Prof Bello adds, “Coercive measures have not been absent during the lockdown period, with some people arrested, indicted, or threatened with arrest under laws and directives that included the government’s Emergency Decree to deal with Covid 19. According to a recent Amnesty International report, three activists have been indicted for their staging peaceful protests, while several organizations marking the sixth anniversary of the May 2014 coup against the Yingluck Shinawatra were reportedly harassed. The report also mentions the arrest and indictment of an artist who posted on Facebook that were no health checks at Bangkok’s Suvarnabhumi Airport upon his arrival in March. It is unlikely that these events made a contribution to the successful campaign against the pandemic. Indeed, with the widespread publicity they elicited, it is more likely that they detracted from the public health authorities’ effort to build national unity against Covid 19.”

He concludes by flagging what he calls the Thai “Recipe”. This “recipe” was not one of authoritarian politicians dictating from above and whipping people in line with coercive measures.

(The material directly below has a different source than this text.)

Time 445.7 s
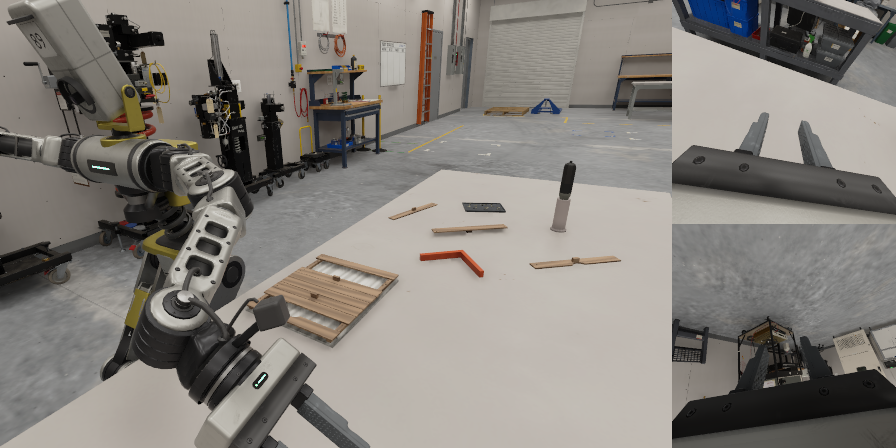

Rather, he says, “what really made the difference was voluntary compliance of citizens and the voluntary service of hundreds of thousands of grassroots public health activists that built on a history of successful public health campaigns and institutions that were founded on cooperation between the public health authorities and civil society.

“The lesson of Thailand for the world is that a good public health system with popular legitimacy really makes a difference in times of crisis.”